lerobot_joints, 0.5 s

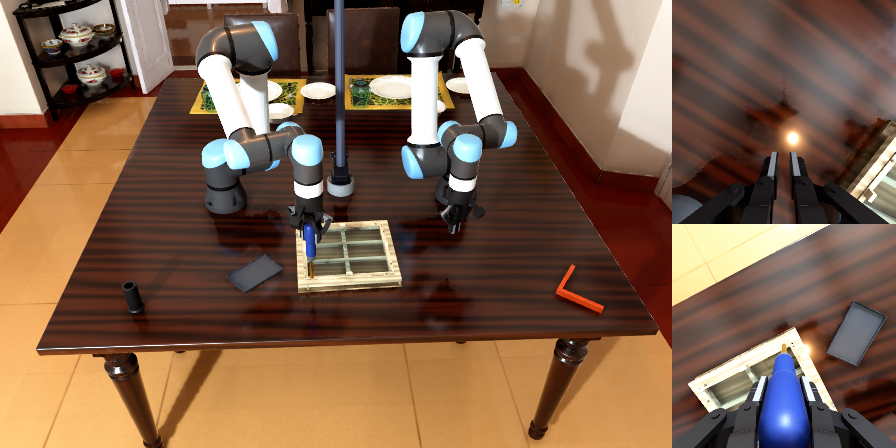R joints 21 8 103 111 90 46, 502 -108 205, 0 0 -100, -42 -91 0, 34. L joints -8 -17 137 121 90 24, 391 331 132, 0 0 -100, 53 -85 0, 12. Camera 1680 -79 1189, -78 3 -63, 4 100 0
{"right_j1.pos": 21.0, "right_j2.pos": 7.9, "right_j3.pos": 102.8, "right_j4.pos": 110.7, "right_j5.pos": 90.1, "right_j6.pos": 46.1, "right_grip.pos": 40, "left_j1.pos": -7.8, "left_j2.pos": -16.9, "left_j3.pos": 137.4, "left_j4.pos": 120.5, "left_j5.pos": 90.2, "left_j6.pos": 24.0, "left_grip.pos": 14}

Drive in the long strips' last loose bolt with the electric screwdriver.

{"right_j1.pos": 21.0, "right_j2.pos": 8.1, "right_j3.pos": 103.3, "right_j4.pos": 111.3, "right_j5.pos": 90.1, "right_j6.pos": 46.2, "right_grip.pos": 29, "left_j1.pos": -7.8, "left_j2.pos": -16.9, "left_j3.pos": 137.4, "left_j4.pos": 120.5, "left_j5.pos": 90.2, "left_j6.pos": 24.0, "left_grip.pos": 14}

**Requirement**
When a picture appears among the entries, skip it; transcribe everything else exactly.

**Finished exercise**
lerobot_joints, 0.5 s

R joints 21 8 103 111 90 46, 502 -108 205, 0 0 -100, -42 -91 0, 34. L joints -8 -17 137 121 90 24, 391 331 132, 0 0 -100, 53 -85 0, 12. Camera 1680 -79 1189, -78 3 -63, 4 100 0
{"right_j1.pos": 21.0, "right_j2.pos": 7.9, "right_j3.pos": 102.8, "right_j4.pos": 110.7, "right_j5.pos": 90.1, "right_j6.pos": 46.1, "right_grip.pos": 40, "left_j1.pos": -7.8, "left_j2.pos": -16.9, "left_j3.pos": 137.4, "left_j4.pos": 120.5, "left_j5.pos": 90.2, "left_j6.pos": 24.0, "left_grip.pos": 14}

Drive in the long strips' last loose bolt with the electric screwdriver.

{"right_j1.pos": 21.0, "right_j2.pos": 8.1, "right_j3.pos": 103.3, "right_j4.pos": 111.3, "right_j5.pos": 90.1, "right_j6.pos": 46.2, "right_grip.pos": 29, "left_j1.pos": -7.8, "left_j2.pos": -16.9, "left_j3.pos": 137.4, "left_j4.pos": 120.5, "left_j5.pos": 90.2, "left_j6.pos": 24.0, "left_grip.pos": 14}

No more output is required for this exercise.